Appellant submitted five instructions to the court, all of which were refused. The court also gave the following instruction at the request of the prosecution: "In considering the following definitions (of the several different kinds of assaults) you should remember that in every crime or public offense there must exist a union or joint operation of act and intent, or criminal negligence." Appellant now assigns as error the action of the court in refusing to give the five instructions proposed by him, and in giving the instruction above set forth, offered on behalf of the prosecution.

[1] Proposed instruction No. 3, offered by the defendant and refused by the court, referred entirely to the crime of an assault to commit murder. The verdict of the jury, finding the defendant guilty of an assault with a deadly weapon, was in acquittal of him of the more serious crime of an intent to commit murder. The defendant, therefore, could not be injured by the refusal of the court to give proposed instruction No. 3, and if any error was committed by the court in refusing to give said proposed instruction, it was without prejudice to the defendant. (People v. Wallace, 101 Cal. 281, 285 [35 P. 862].) Moreover, the subject matter of this instruction was, in our opinion, fully covered by the instructions given to the jury. Proposed instruction No. 4, refused by the court, was fully covered by instruction No. 11 as given by the court.

[2] Appellant's objection to the action of the court, in refusing to give proposed instructions numbered 1, 2 and 5, proposed by him, and his objection to the instruction above set forth, given by the court on behalf of the prosecution, is that the court's charge was calculated to mislead the jury into the belief that if the defendant was reckless in the use of his pistol for the purpose of intimidating Rodriguez, that he might be found guilty of the crime of an assault with a deadly weapon. Appellant's contention is that, before one accused of such a crime can be found guilty thereof, it must be established that he intended to inflict bodily injury upon the person assaulted, and that in the absence of such proof he must be acquitted of the charge, even if it be shown that he was guilty of criminal negligence in the use of a deadly weapon, and that the injury caused was the direct result of such criminal negligence on his part.
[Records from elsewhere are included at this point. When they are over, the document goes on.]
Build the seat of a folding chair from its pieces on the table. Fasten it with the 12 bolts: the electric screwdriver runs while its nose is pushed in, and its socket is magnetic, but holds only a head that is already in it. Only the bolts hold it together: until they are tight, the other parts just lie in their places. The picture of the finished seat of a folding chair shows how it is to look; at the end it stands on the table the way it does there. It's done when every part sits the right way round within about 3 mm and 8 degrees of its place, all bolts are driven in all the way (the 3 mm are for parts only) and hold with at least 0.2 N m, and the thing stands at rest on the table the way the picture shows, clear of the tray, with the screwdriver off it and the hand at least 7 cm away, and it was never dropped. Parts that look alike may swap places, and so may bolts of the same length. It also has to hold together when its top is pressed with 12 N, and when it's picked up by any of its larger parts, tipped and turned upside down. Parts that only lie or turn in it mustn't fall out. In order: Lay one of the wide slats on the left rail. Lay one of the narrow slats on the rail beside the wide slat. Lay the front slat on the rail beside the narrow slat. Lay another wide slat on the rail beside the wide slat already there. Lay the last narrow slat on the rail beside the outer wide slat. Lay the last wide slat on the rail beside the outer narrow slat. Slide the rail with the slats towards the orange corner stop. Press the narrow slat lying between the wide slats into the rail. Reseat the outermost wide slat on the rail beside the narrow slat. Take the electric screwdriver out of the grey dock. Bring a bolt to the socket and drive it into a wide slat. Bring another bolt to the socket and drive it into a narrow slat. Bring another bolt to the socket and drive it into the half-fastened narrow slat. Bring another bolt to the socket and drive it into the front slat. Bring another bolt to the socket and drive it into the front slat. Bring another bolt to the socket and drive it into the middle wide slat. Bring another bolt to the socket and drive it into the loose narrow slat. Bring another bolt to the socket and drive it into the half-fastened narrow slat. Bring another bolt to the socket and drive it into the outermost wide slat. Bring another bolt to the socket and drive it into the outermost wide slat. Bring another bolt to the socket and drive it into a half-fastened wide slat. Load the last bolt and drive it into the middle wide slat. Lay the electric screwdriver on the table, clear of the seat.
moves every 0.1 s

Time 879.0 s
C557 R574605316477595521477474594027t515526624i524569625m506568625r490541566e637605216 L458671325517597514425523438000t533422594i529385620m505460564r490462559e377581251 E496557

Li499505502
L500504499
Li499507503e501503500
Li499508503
He admits that, had the shot which took effect in Rodriguez's body *Page 727 caused the death of the latter, the defendant could be found guilty of manslaughter, but contends that unless death ensued he is not guilty of any crime as a result of the wound inflicted by him through his negligence.

The only authorities cited by appellant in support of this contention are the cases of People v. McMakin, 8 Cal. 547, andPeople v. Yslas, 27 Cal. 630. Neither of these cases sustained the position of appellant. On the other hand, the precise point was before the court in People v. Price, 9 Cal.App. 218-221 [98 P. 547], and decided adversely to appellant's contention. The defendant in this latter case was found guilty of an assault with a deadly weapon. The court refused to give the following instruction: "I further instruct you that in every crime or public offense there must exist a union or joint operation of act and intent." On appeal the appellate court sustained the judgment, and in doing so used the following language: "The above instruction may well have been refused for the reason that it states that 'in every crime there must exist a union or joint operation of act and intent.' It leaves out the element of 'criminal negligence' which the statute contains. (Pen. Code, sec. 20.) The jury might well have inferred from the evidence in this case that even if defendant did not intend to shoot at Toomey or fire the shot that hit him, that it was criminal negligence to draw the pistol and fire it once in the ground to frighten Toomey, and then to hold it in his hand in such position that it might be discharged in the scuffle which ensued." We think this is a correct exposition of the law upon this subject, and are therefore of the opinion that there was no error on the part of the court in the settlement of the instructions.

The judgment and order denying a new trial are affirmed.